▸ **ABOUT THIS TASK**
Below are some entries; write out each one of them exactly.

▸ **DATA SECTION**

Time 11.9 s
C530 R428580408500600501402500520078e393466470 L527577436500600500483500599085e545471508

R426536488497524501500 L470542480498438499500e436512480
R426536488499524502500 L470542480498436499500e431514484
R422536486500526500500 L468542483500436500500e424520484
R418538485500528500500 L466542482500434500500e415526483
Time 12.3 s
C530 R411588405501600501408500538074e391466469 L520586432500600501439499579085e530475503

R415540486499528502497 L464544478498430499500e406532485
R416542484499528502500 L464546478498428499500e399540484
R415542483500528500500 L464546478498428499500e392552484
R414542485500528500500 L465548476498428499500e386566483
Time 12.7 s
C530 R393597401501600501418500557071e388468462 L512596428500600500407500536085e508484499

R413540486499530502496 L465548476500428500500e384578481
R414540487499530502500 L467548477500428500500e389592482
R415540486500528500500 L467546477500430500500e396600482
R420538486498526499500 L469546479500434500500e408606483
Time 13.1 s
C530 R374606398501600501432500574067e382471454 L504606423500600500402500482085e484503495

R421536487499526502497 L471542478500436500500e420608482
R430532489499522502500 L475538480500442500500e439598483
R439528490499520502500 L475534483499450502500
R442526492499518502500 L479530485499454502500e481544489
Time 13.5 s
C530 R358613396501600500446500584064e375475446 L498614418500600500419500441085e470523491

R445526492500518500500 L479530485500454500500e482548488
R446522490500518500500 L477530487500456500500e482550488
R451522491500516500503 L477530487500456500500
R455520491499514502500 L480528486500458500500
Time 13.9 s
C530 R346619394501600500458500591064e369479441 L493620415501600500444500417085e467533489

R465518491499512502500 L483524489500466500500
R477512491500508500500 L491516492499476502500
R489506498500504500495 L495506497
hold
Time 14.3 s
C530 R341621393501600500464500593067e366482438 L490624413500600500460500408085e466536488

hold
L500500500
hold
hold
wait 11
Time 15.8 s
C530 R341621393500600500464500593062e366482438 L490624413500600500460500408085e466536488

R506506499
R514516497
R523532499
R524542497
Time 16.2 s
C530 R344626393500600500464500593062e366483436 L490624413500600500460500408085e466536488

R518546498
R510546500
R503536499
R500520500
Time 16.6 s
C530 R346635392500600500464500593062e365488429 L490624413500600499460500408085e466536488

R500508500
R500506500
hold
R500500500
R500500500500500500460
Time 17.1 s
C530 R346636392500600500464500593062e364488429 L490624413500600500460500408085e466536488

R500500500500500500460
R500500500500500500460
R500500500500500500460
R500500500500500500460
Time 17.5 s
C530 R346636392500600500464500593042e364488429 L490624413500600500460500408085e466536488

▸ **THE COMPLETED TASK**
Time 11.9 s
C530 R428580408500600501402500520078e393466470 L527577436500600500483500599085e545471508

R426536488497524501500 L470542480498438499500e436512480
R426536488499524502500 L470542480498436499500e431514484
R422536486500526500500 L468542483500436500500e424520484
R418538485500528500500 L466542482500434500500e415526483
Time 12.3 s
C530 R411588405501600501408500538074e391466469 L520586432500600501439499579085e530475503

R415540486499528502497 L464544478498430499500e406532485
R416542484499528502500 L464546478498428499500e399540484
R415542483500528500500 L464546478498428499500e392552484
R414542485500528500500 L465548476498428499500e386566483
Time 12.7 s
C530 R393597401501600501418500557071e388468462 L512596428500600500407500536085e508484499

R413540486499530502496 L465548476500428500500e384578481
R414540487499530502500 L467548477500428500500e389592482
R415540486500528500500 L467546477500430500500e396600482
R420538486498526499500 L469546479500434500500e408606483
Time 13.1 s
C530 R374606398501600501432500574067e382471454 L504606423500600500402500482085e484503495

R421536487499526502497 L471542478500436500500e420608482
R430532489499522502500 L475538480500442500500e439598483
R439528490499520502500 L475534483499450502500
R442526492499518502500 L479530485499454502500e481544489
Time 13.5 s
C530 R358613396501600500446500584064e375475446 L498614418500600500419500441085e470523491

R445526492500518500500 L479530485500454500500e482548488
R446522490500518500500 L477530487500456500500e482550488
R451522491500516500503 L477530487500456500500
R455520491499514502500 L480528486500458500500
Time 13.9 s
C530 R346619394501600500458500591064e369479441 L493620415501600500444500417085e467533489

R465518491499512502500 L483524489500466500500
R477512491500508500500 L491516492499476502500
R489506498500504500495 L495506497
hold
Time 14.3 s
C530 R341621393501600500464500593067e366482438 L490624413500600500460500408085e466536488

hold
L500500500
hold
hold
wait 11
Time 15.8 s
C530 R341621393500600500464500593062e366482438 L490624413500600500460500408085e466536488

R506506499
R514516497
R523532499
R524542497
Time 16.2 s
C530 R344626393500600500464500593062e366483436 L490624413500600500460500408085e466536488

R518546498
R510546500
R503536499
R500520500
Time 16.6 s
C530 R346635392500600500464500593062e365488429 L490624413500600499460500408085e466536488

R500508500
R500506500
hold
R500500500
R500500500500500500460
Time 17.1 s
C530 R346636392500600500464500593062e364488429 L490624413500600500460500408085e466536488

R500500500500500500460
R500500500500500500460
R500500500500500500460
R500500500500500500460
Time 17.5 s
C530 R346636392500600500464500593042e364488429 L490624413500600500460500408085e466536488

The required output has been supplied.